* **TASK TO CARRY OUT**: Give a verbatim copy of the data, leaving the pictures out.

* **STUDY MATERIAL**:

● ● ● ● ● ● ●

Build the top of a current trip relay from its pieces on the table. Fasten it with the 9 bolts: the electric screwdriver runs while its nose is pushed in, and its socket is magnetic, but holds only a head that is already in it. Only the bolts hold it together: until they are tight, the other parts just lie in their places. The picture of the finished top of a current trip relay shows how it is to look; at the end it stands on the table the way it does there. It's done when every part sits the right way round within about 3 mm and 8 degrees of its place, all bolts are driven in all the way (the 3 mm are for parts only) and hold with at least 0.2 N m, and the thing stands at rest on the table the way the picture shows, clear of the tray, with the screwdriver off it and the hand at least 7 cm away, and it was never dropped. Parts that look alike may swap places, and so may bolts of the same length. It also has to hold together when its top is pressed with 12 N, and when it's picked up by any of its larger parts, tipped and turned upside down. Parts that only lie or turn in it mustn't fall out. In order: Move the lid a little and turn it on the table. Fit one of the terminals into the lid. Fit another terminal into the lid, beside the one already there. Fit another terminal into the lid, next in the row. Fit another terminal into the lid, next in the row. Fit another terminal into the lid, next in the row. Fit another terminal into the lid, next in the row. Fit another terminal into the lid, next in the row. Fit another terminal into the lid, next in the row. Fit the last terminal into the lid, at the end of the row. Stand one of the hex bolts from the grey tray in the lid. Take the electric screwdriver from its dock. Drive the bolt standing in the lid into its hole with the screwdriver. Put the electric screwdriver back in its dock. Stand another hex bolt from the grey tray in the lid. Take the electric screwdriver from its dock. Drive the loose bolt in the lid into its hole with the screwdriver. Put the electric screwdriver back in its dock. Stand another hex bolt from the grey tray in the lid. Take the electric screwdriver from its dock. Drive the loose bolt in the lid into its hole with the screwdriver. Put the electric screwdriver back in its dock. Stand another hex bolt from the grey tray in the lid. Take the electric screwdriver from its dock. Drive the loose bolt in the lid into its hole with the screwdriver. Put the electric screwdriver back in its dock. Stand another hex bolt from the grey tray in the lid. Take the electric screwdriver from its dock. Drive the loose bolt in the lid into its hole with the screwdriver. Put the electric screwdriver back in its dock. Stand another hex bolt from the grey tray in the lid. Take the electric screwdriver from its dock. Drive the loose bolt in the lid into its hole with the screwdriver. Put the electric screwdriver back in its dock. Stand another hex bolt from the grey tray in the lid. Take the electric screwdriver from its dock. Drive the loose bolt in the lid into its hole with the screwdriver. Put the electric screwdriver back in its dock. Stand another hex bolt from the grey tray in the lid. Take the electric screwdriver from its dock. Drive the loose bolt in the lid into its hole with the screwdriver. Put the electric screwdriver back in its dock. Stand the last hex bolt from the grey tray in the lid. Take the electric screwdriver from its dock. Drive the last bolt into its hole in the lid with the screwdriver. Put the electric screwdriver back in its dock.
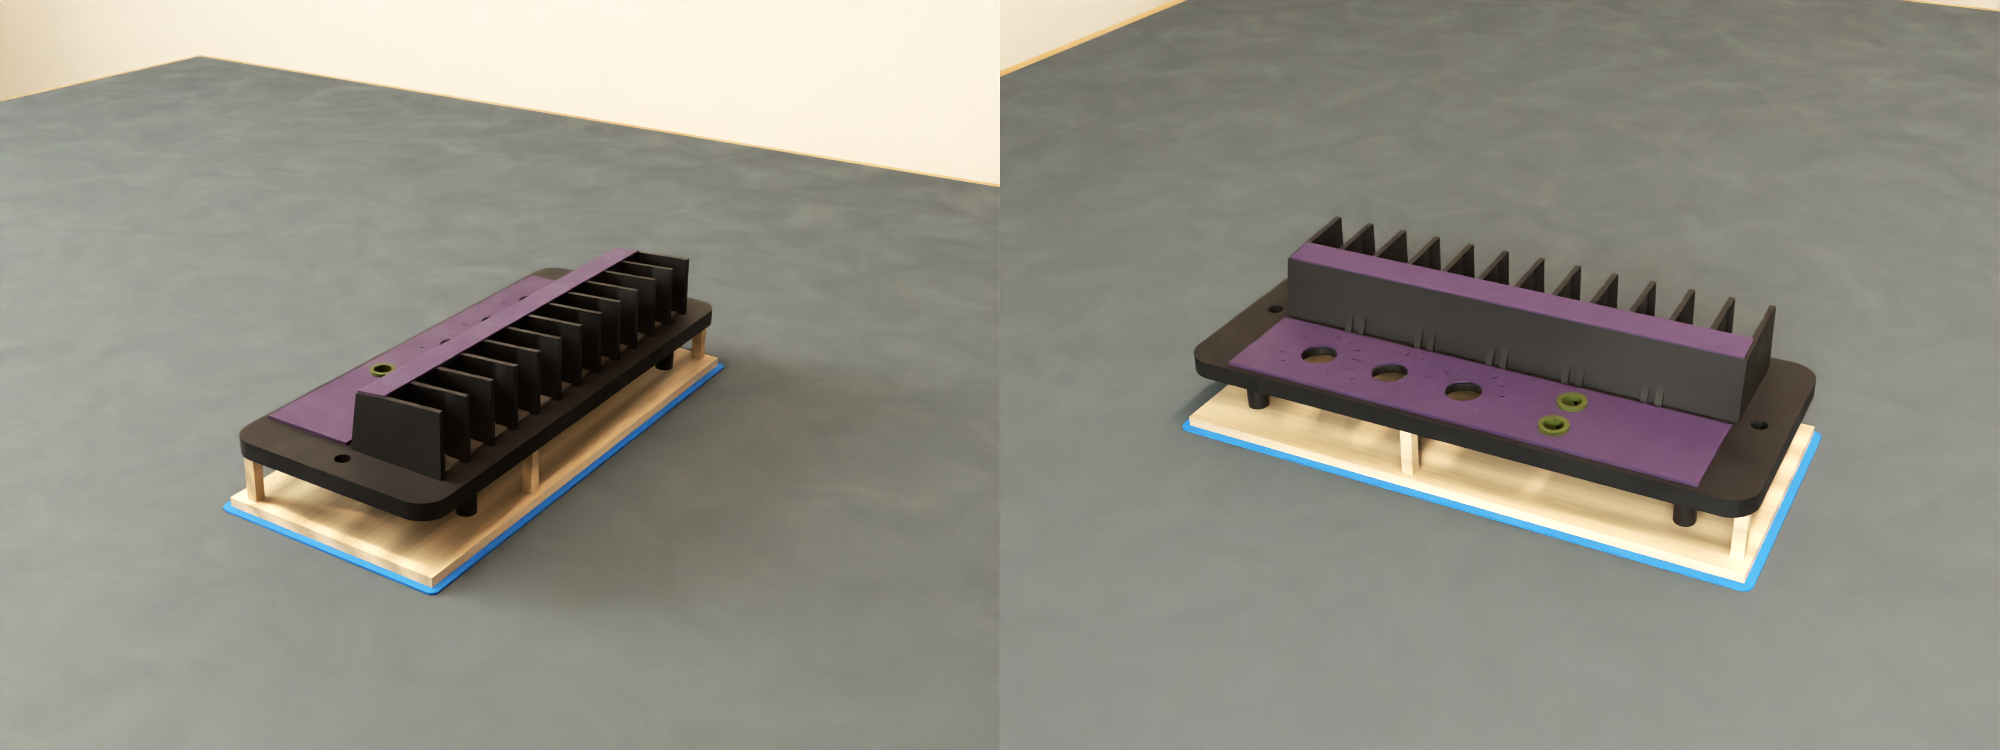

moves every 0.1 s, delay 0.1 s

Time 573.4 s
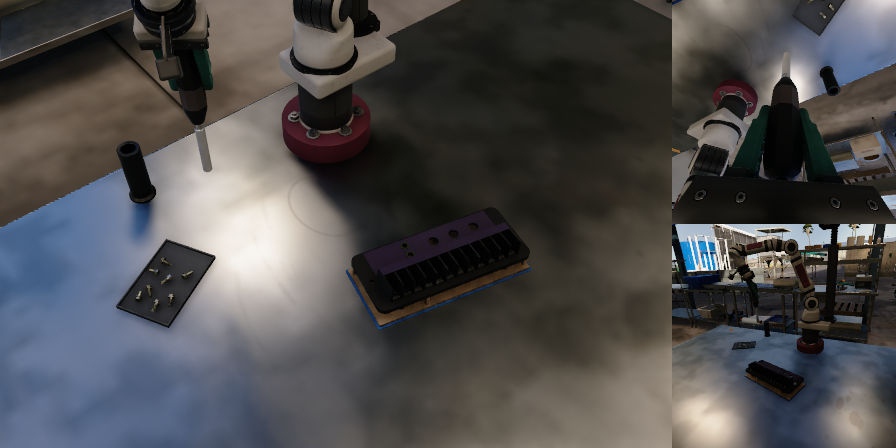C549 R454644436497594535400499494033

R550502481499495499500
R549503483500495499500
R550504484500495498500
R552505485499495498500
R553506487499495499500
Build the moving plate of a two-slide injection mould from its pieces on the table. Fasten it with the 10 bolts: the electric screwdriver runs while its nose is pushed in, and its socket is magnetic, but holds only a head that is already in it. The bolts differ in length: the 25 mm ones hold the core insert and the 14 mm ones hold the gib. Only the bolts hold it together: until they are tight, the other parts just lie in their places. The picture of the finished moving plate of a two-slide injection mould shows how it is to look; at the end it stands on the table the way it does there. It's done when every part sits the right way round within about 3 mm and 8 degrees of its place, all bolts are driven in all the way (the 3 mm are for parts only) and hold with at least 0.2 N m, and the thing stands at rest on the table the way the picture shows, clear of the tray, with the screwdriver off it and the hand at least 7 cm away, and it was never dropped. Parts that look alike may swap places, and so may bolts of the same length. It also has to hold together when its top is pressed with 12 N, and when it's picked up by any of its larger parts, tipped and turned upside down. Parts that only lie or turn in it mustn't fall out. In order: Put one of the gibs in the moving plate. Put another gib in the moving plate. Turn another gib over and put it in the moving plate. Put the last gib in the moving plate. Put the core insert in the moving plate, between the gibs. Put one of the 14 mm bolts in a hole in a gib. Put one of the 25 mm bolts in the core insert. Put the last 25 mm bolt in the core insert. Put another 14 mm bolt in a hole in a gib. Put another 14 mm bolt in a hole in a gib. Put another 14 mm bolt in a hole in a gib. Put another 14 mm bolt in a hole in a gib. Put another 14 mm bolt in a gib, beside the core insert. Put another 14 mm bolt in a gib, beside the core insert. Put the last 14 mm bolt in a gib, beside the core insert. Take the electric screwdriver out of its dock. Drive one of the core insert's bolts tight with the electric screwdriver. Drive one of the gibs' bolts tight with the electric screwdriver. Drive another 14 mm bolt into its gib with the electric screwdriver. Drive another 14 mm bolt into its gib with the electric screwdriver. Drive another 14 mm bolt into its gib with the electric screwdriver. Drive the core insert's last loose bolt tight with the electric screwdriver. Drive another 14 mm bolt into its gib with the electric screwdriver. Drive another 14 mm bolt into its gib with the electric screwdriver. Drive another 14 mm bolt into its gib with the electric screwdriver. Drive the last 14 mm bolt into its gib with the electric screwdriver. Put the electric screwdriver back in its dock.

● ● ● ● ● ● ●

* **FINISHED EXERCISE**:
Build the top of a current trip relay from its pieces on the table. Fasten it with the 9 bolts: the electric screwdriver runs while its nose is pushed in, and its socket is magnetic, but holds only a head that is already in it. Only the bolts hold it together: until they are tight, the other parts just lie in their places. The picture of the finished top of a current trip relay shows how it is to look; at the end it stands on the table the way it does there. It's done when every part sits the right way round within about 3 mm and 8 degrees of its place, all bolts are driven in all the way (the 3 mm are for parts only) and hold with at least 0.2 N m, and the thing stands at rest on the table the way the picture shows, clear of the tray, with the screwdriver off it and the hand at least 7 cm away, and it was never dropped. Parts that look alike may swap places, and so may bolts of the same length. It also has to hold together when its top is pressed with 12 N, and when it's picked up by any of its larger parts, tipped and turned upside down. Parts that only lie or turn in it mustn't fall out. In order: Move the lid a little and turn it on the table. Fit one of the terminals into the lid. Fit another terminal into the lid, beside the one already there. Fit another terminal into the lid, next in the row. Fit another terminal into the lid, next in the row. Fit another terminal into the lid, next in the row. Fit another terminal into the lid, next in the row. Fit another terminal into the lid, next in the row. Fit another terminal into the lid, next in the row. Fit the last terminal into the lid, at the end of the row. Stand one of the hex bolts from the grey tray in the lid. Take the electric screwdriver from its dock. Drive the bolt standing in the lid into its hole with the screwdriver. Put the electric screwdriver back in its dock. Stand another hex bolt from the grey tray in the lid. Take the electric screwdriver from its dock. Drive the loose bolt in the lid into its hole with the screwdriver. Put the electric screwdriver back in its dock. Stand another hex bolt from the grey tray in the lid. Take the electric screwdriver from its dock. Drive the loose bolt in the lid into its hole with the screwdriver. Put the electric screwdriver back in its dock. Stand another hex bolt from the grey tray in the lid. Take the electric screwdriver from its dock. Drive the loose bolt in the lid into its hole with the screwdriver. Put the electric screwdriver back in its dock. Stand another hex bolt from the grey tray in the lid. Take the electric screwdriver from its dock. Drive the loose bolt in the lid into its hole with the screwdriver. Put the electric screwdriver back in its dock. Stand another hex bolt from the grey tray in the lid. Take the electric screwdriver from its dock. Drive the loose bolt in the lid into its hole with the screwdriver. Put the electric screwdriver back in its dock. Stand another hex bolt from the grey tray in the lid. Take the electric screwdriver from its dock. Drive the loose bolt in the lid into its hole with the screwdriver. Put the electric screwdriver back in its dock. Stand another hex bolt from the grey tray in the lid. Take the electric screwdriver from its dock. Drive the loose bolt in the lid into its hole with the screwdriver. Put the electric screwdriver back in its dock. Stand the last hex bolt from the grey tray in the lid. Take the electric screwdriver from its dock. Drive the last bolt into its hole in the lid with the screwdriver. Put the electric screwdriver back in its dock.

moves every 0.1 s, delay 0.1 s

Time 573.4 s
C549 R454644436497594535400499494033

R550502481499495499500
R549503483500495499500
R550504484500495498500
R552505485499495498500
R553506487499495499500
Build the moving plate of a two-slide injection mould from its pieces on the table. Fasten it with the 10 bolts: the electric screwdriver runs while its nose is pushed in, and its socket is magnetic, but holds only a head that is already in it. The bolts differ in length: the 25 mm ones hold the core insert and the 14 mm ones hold the gib. Only the bolts hold it together: until they are tight, the other parts just lie in their places. The picture of the finished moving plate of a two-slide injection mould shows how it is to look; at the end it stands on the table the way it does there. It's done when every part sits the right way round within about 3 mm and 8 degrees of its place, all bolts are driven in all the way (the 3 mm are for parts only) and hold with at least 0.2 N m, and the thing stands at rest on the table the way the picture shows, clear of the tray, with the screwdriver off it and the hand at least 7 cm away, and it was never dropped. Parts that look alike may swap places, and so may bolts of the same length. It also has to hold together when its top is pressed with 12 N, and when it's picked up by any of its larger parts, tipped and turned upside down. Parts that only lie or turn in it mustn't fall out. In order: Put one of the gibs in the moving plate. Put another gib in the moving plate. Turn another gib over and put it in the moving plate. Put the last gib in the moving plate. Put the core insert in the moving plate, between the gibs. Put one of the 14 mm bolts in a hole in a gib. Put one of the 25 mm bolts in the core insert. Put the last 25 mm bolt in the core insert. Put another 14 mm bolt in a hole in a gib. Put another 14 mm bolt in a hole in a gib. Put another 14 mm bolt in a hole in a gib. Put another 14 mm bolt in a hole in a gib. Put another 14 mm bolt in a gib, beside the core insert. Put another 14 mm bolt in a gib, beside the core insert. Put the last 14 mm bolt in a gib, beside the core insert. Take the electric screwdriver out of its dock. Drive one of the core insert's bolts tight with the electric screwdriver. Drive one of the gibs' bolts tight with the electric screwdriver. Drive another 14 mm bolt into its gib with the electric screwdriver. Drive another 14 mm bolt into its gib with the electric screwdriver. Drive another 14 mm bolt into its gib with the electric screwdriver. Drive the core insert's last loose bolt tight with the electric screwdriver. Drive another 14 mm bolt into its gib with the electric screwdriver. Drive another 14 mm bolt into its gib with the electric screwdriver. Drive another 14 mm bolt into its gib with the electric screwdriver. Drive the last 14 mm bolt into its gib with the electric screwdriver. Put the electric screwdriver back in its dock.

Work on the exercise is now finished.